A great advantage of cytisus scoparious, the common broom, is that it is fast growing and quick to establish, meaning it can be bought small, and cheaply.

I purchased a couple a good few years ago now in one of those little Woolworth boxes. Impressive they were not.
But, within a couple of years, despite having less than ideal shade and drought conditions, they put on a beautiful show of colour — one a pastel yellow specimen, the other the classic yellow and deep red, the best.
It was the bi-colour that brought back memories of my shaded childhood garden in The Strand in Ryde, where each year the faithful broom would put on a show that lit the garden despite its relatively small stature.
Beautiful broom has an abundance of flowers and cuts a real dash of late spring colour.
The common broom reaches a maximum height of about 1.5 metres, and is the subject of much folklore. It has been used medicinally by herbalists for many generations.
The saying: “A new broom sweeps clean,” is thought to come from the Sussex rhyme that informs us that sweeping the house with a flowered branch of broom will also sweep the head of the house away. Charming.
My brooms were swept away by drought and lack of care but the shrub is surprisingly tolerant of a range of conditions.
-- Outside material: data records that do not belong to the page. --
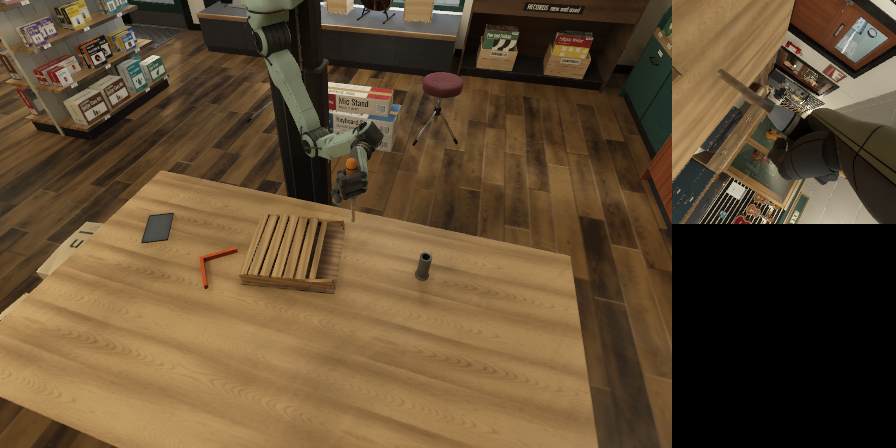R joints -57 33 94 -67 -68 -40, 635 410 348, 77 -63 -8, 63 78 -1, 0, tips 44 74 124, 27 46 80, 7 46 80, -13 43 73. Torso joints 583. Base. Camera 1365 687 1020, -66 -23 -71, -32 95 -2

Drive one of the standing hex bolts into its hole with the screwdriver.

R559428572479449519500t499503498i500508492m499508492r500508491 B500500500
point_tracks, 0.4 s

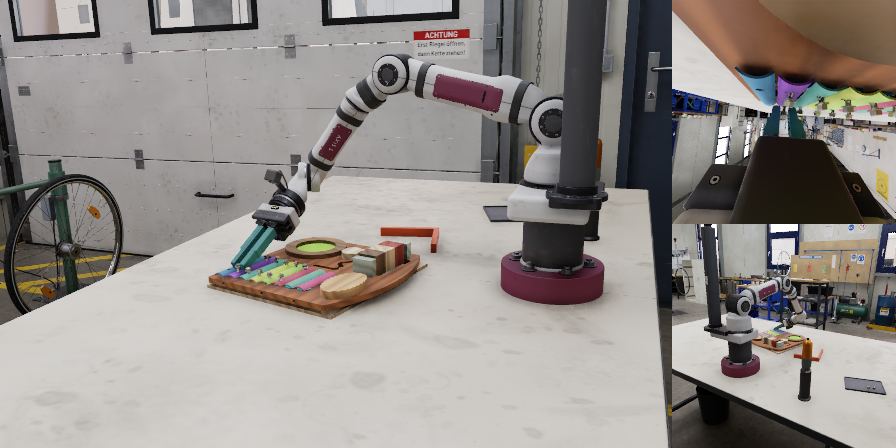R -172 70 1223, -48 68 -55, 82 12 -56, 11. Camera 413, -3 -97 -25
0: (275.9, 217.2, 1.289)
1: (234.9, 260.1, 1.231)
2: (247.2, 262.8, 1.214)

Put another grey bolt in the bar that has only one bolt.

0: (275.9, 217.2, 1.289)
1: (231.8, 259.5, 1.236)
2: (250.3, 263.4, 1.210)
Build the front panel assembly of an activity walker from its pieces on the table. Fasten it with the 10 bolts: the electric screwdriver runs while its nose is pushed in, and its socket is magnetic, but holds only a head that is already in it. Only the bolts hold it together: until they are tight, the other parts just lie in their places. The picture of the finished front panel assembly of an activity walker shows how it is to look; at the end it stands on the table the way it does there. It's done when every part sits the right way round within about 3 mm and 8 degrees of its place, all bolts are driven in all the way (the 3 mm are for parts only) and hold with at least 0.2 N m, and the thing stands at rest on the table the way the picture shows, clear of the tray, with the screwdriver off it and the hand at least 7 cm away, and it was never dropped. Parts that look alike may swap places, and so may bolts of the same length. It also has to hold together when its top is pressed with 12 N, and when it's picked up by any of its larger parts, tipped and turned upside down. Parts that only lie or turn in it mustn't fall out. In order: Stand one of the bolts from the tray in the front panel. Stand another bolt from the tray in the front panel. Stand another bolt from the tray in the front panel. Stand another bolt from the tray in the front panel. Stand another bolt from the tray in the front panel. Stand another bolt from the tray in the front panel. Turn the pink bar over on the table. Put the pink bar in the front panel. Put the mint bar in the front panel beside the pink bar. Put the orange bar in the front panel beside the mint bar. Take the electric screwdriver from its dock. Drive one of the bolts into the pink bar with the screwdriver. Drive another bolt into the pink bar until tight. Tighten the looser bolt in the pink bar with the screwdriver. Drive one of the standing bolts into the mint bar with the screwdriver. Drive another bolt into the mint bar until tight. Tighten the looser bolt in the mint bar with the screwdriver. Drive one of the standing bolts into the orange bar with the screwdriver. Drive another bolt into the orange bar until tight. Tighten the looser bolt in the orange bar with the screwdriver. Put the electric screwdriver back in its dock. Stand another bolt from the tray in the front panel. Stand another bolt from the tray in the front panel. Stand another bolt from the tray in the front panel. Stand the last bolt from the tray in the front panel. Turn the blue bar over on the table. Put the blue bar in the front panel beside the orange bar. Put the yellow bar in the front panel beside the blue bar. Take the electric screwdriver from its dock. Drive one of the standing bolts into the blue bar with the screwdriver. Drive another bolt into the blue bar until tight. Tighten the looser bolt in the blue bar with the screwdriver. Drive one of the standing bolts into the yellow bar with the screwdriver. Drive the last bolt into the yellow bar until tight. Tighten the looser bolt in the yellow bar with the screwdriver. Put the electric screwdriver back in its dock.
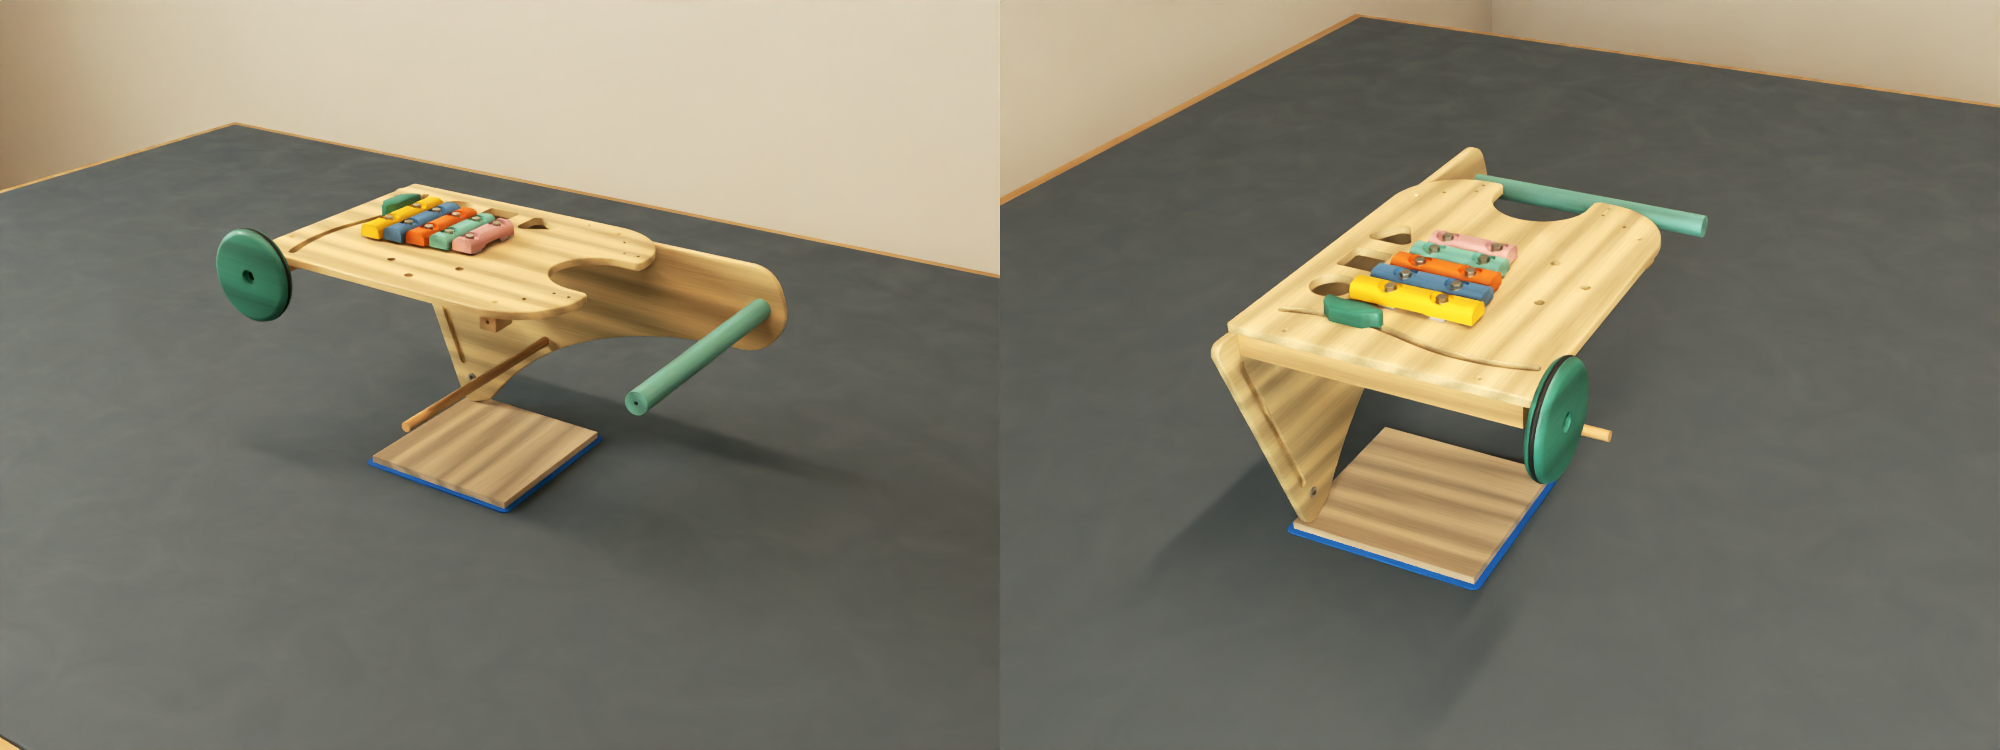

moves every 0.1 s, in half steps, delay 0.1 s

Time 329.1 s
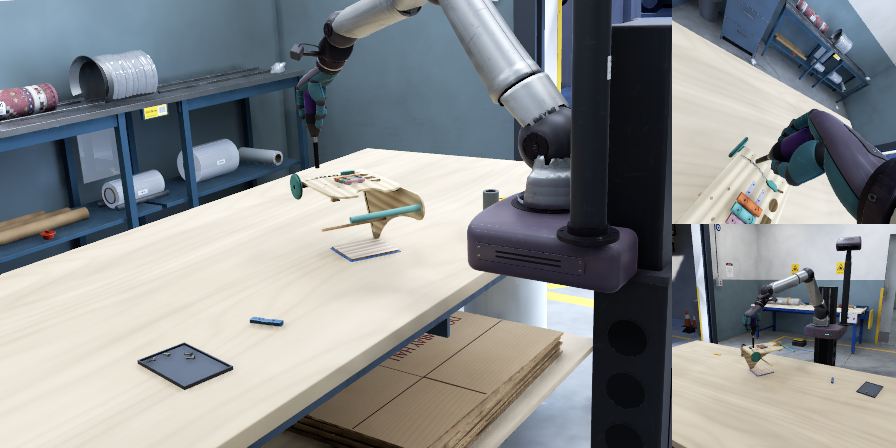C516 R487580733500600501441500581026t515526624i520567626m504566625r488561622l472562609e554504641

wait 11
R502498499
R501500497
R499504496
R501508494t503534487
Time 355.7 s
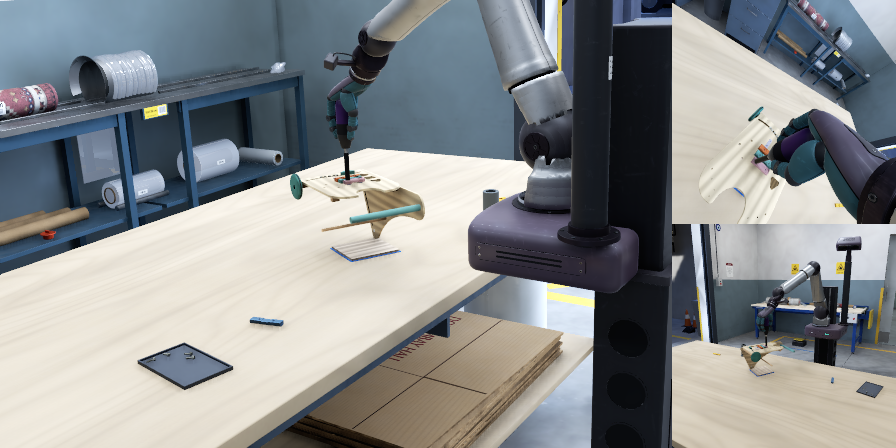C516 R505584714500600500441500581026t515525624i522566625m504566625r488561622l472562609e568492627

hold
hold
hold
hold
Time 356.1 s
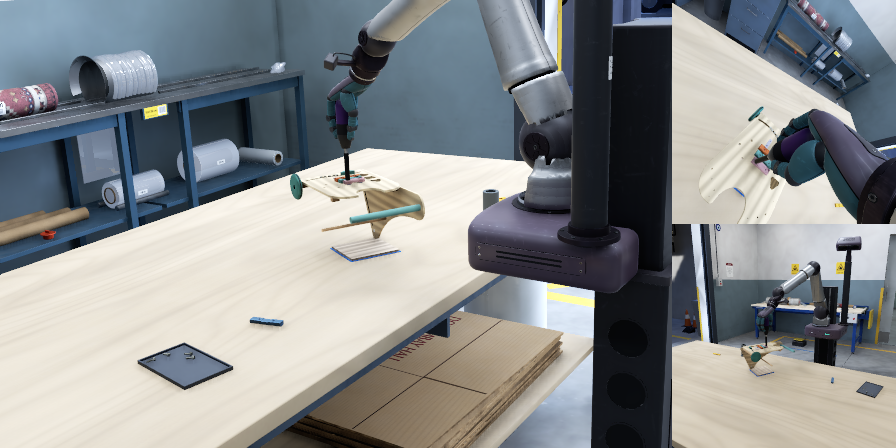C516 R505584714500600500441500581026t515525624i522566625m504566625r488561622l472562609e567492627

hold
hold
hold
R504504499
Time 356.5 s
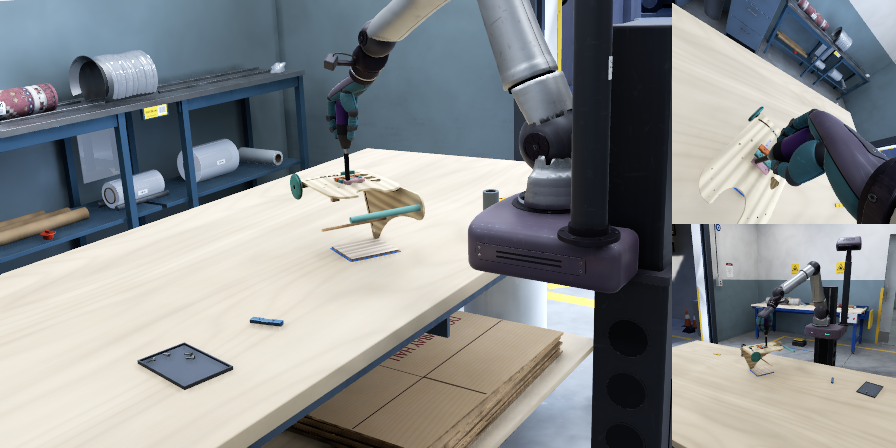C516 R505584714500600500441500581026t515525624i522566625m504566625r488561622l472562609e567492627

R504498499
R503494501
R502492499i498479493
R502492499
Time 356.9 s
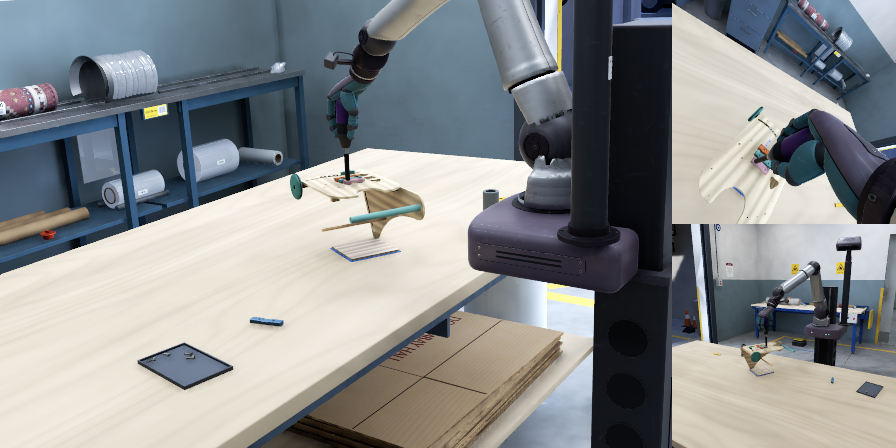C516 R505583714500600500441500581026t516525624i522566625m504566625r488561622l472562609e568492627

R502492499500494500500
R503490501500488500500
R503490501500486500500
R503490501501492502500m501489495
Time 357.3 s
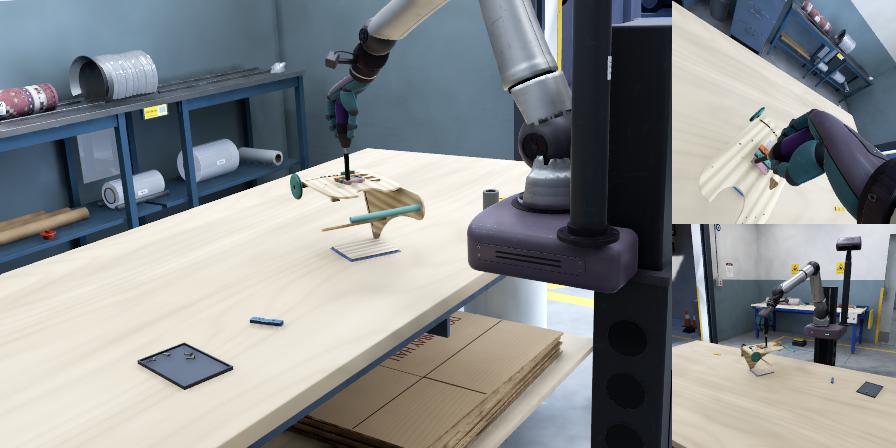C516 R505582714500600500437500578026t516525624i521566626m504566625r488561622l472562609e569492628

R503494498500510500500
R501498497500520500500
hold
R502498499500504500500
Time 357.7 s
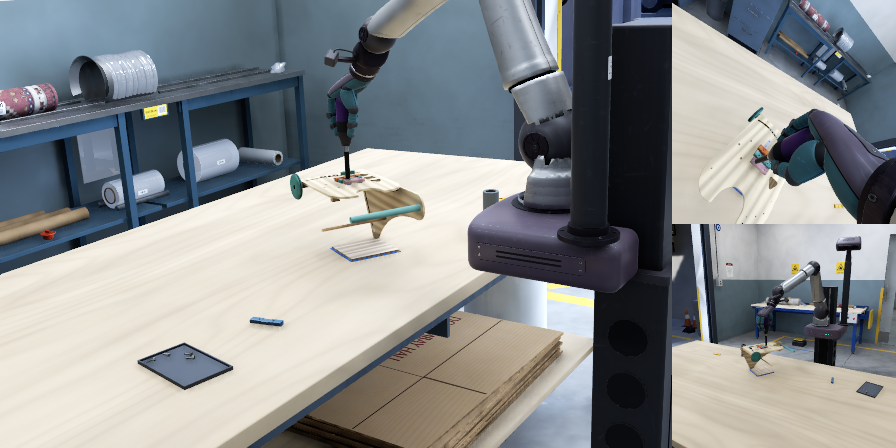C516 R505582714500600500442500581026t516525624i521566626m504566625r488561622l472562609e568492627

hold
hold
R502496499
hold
They prefer full sun but will tolerate shade.
They particularly like poor, acid, soils but most are lime tolerant too.
It’s worth cutting back new shoots after flowering to keep the shrub youthful but avoid cutting into old wood when doing so because that can be a killer.
In addition to the common broom other types are legion.
Decumbens is ideal for ground cover or rock gardens, producing brilliant yellow flowers and covering probably a square metre.
Porlock is bigger, with a height and spread of three metres at maturity and makes a fine shrub border specimen.
Cytisus x praecox Warminster is one of my pair, with its profusion of pale yellow.
Married to cytisus Maria Burkwood, with its ruby red, the pair were a pretty picture and may well come again to my garden in Oakhill Road.

A HELPING HAND FOR SQUIRRELS
ONE of the delights of this column is being able to make even a tiny difference.
And I’m delighted to say a piece of a few months ago struck a chord with an award-winning enterprise that has carved out a living offering recreational tree climbing.
My family had noticed other animals in trouble — road-kill carnage of red squirrels in Calthorpes Road, between Ryde and Seaview.
The reason was tree surgeon Russell Page was injured and was unable to fill the hoppers each side of the road rope bridge designed to encourage the squirrels to cross the road above the traffic, not beneath the wheels.
Russell had kindly done it since 1999, using food supplied by Helen Butler’s Wight Squirrel Project.
A squished squirrel was there to be seen most days and we wondered how that could ever be sustained.
Help was at hand. Goodleaf Climbing proprietor Paul McCathie scampers up the trees and re-fills the hoppers every three weeks now. And he has made a real difference.